- ハルメク365トップ
- 連載
- 編集部コラム
- ハルメクイベントエッセー講座作品集
- エッセー作品「チビ」浜三那子さん
「家族」をテーマにしたエッセーの書き方を、エッセイストの青木奈緖さんに教わるハルメクの通信制エッセー講座。参加者の作品から青木さんが選んだエッセーをご紹介します。浜三那子さんの作品「チビ」と青木さんの講評です。
チビ
チビはのら猫の子供だった。
昭和55年頃の多摩ニュータウンはまだ開発半ばで我が団地は西の外れだった。
あるとき、草藪に隠れていたのら猫親子の住処を、近所の低学年の男の子達が見付けた。
子猫を1匹持ち出しておもちゃにし、夕方返しに行ったら親猫は危険を感じて引越した後。
でも子供達はそこに子猫を置いて帰るのを小学2年生だった息子が見ていた。
その夜は春雨が一晩中降った。息子は夜が明けるのを待って、ずぶ濡れでガタガタ震えている子猫を抱えてきた。
雄のキジトラで両手にすっぽり入るくらい小さかった。
体を拭いて暖めて、牛乳を人肌に温めて与えたが、まだ舐めることを知らない。
そこで私は実家で飼っていた雌猫の子育てを思い出し、脱脂綿を結わえて親猫の乳首の大きさにして作って、人肌に温めた牛乳に浸したら吸い付いてくれた。
ところが人間の赤ん坊と同じで3~4時間毎に授乳しないと鳴き叫ぶ。
それからしばらく私は子猫の授乳に振り回された。
「団地は飼育禁止だからすぐに捨てろ!」
と言う夫に、「1歳になるまで」という条件で育てることになった。
名前はそのまんまチビとなる。

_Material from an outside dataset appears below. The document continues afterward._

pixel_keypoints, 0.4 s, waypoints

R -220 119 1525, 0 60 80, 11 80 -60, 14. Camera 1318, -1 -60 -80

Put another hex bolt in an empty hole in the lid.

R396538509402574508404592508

少し大きくなると哺乳瓶に牛乳を入れたのを4本の手足で抱えて器用に飲んだ。
そのうち息子について外で遊ぶようになり、スベリ台でいっしょに滑ったり、キャッチボールの球を咥えて逃げたり。4年生の娘が学校へ行くときはついて行って、追い返すのに苦労したり。
1年が過ぎた。
夫がある夜、子供達が眠りについたころ突然言いだし、「立川の友達にチビをあげる約束をしてあるから」と車に乗せて出て行った。

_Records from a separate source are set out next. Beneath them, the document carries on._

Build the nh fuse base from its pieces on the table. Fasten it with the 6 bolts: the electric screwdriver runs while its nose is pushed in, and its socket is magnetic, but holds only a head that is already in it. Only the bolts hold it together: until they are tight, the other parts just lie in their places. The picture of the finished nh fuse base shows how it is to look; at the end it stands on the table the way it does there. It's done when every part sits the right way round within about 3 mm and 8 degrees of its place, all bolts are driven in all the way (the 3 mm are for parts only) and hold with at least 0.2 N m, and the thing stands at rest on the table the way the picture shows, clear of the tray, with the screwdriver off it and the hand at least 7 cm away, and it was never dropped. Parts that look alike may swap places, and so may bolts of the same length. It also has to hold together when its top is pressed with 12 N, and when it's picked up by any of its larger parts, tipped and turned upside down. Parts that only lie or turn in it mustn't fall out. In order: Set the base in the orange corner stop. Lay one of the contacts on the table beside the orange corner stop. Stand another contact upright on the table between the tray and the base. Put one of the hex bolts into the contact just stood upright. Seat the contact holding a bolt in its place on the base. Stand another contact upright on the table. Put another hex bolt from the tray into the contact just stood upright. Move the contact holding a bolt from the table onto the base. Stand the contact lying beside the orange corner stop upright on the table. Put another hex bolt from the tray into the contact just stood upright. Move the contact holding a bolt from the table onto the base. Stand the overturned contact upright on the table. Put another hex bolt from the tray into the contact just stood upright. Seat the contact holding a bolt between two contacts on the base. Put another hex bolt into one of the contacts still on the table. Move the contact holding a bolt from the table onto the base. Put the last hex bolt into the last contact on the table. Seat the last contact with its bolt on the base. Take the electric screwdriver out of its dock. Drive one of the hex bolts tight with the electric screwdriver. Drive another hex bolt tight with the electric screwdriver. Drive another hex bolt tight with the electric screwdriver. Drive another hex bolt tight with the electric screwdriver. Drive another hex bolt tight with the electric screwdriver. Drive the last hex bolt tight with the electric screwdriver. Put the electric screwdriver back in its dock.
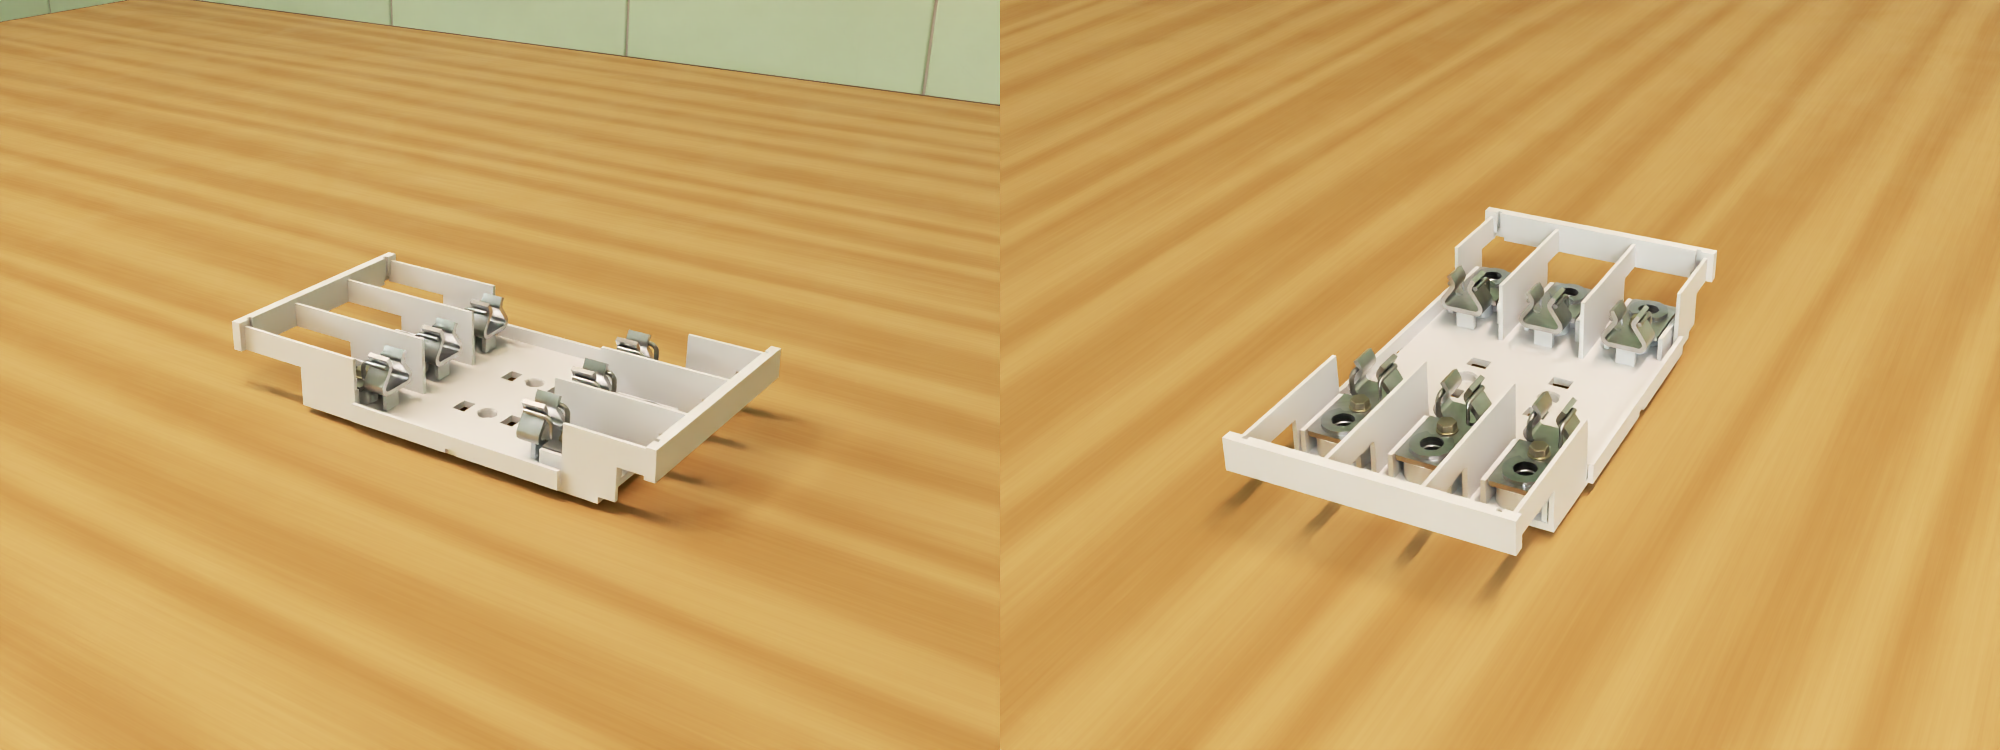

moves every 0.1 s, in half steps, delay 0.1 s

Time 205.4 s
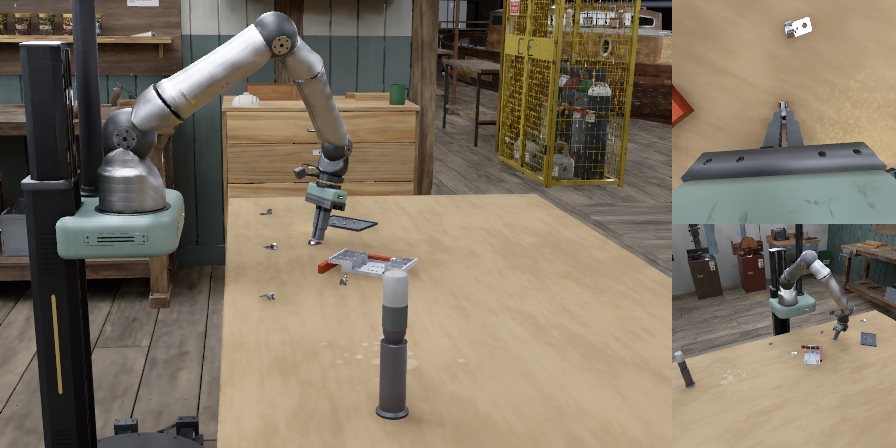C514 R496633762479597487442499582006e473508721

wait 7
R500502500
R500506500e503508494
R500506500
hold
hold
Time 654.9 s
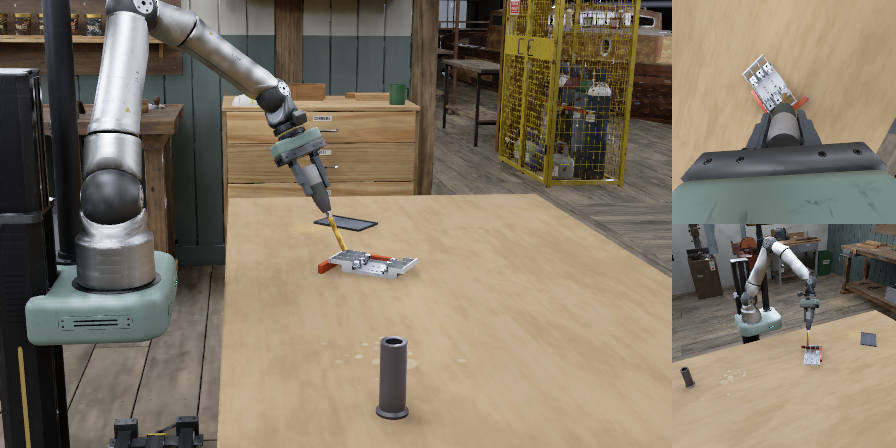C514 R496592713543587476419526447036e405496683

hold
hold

意外に早く帰って来て、「多摩市役所の近くで車を止めた時逃げ出した」と言う。
翌朝子供達は泣くばかり。やっと学校には行ったが、帰って来るとすぐ3人でバスを乗り継いで探しに行った。3日間通ったが見付からない。諦めるより仕方が無かった。
そして又1年がたった。
私は小さな書道教室を持っていた。ちょっと遠くの団地から来ている男の子が「最近変わった猫を見たヨ。団地の階段を1つ1つ登っては降りている猫だヨ」。次の週にも、又次の週にも別の団地で見かけたと、子供達の間で話題になっていた。
私は「ああそう」と聞き流していた。
それから1週間後の日曜日、洗濯物を干すためにベランダに出た。
我が家は2階で前に小さな公園がある。そこの大きな屑籠の周りの臭いを嗅いでいる1匹の猫に目が止まった。
猫は振り向いて私の方を見た。目が合った。
「まさか! まさか! チビ?」
持っていた洗濯物も投げ捨てて玄関を飛び出し、「チビが帰って来た!!」と叫んだ。
1階と2階の踊り場で涙、涙の対面となった。
1年が過ぎてチビはすっかりデカになって、私の腕の中でゴロゴロと咽を鳴らした。
そして、手で私の頬っぺをトントンと叩く。
この合図は私に、「チビはお母さんのかわいい子、かわいい子」と頬ずりの要求である。
またゴロゴロと咽を鳴らした。これのために1年かけて帰って来たのだろうか?
右の犬歯は折れ、耳は両方ともギザギザになっていた。
いい人にも巡り合ったであろうが、雨の日も雪の積もった日もあったはず。多摩ニュータウンの東から西の果てまで、団地の階段を上り降りして探していたのだ。
チビは家族皆にナメナメして挨拶をした。
次の日、夫は後ろめたさからか猫缶をいっぱい買ってきた。
そしてしばらく一緒に暮らした。
しかし1年間の環境の変化を鋭く感じ取ったチビは、ある日散歩に行ったきり二度と帰ってこなかった。
探すあてのない私は占いにすがった。
「1年間旅をしていた時、親切な家があって、今そこで幸せに暮らしている」との言葉を、私は信じることにした。
青木奈緖さんからひとこと
浜様は動物のことをお書きになるのがお上手です。
すでに何作目かなのですが、今回は特に素晴らしい出来で、惹き込まれて拝読しました。最後にふらっと出て行ったきり、戻らないというあたり、悲しいことですが、猫にはありがちなことですね。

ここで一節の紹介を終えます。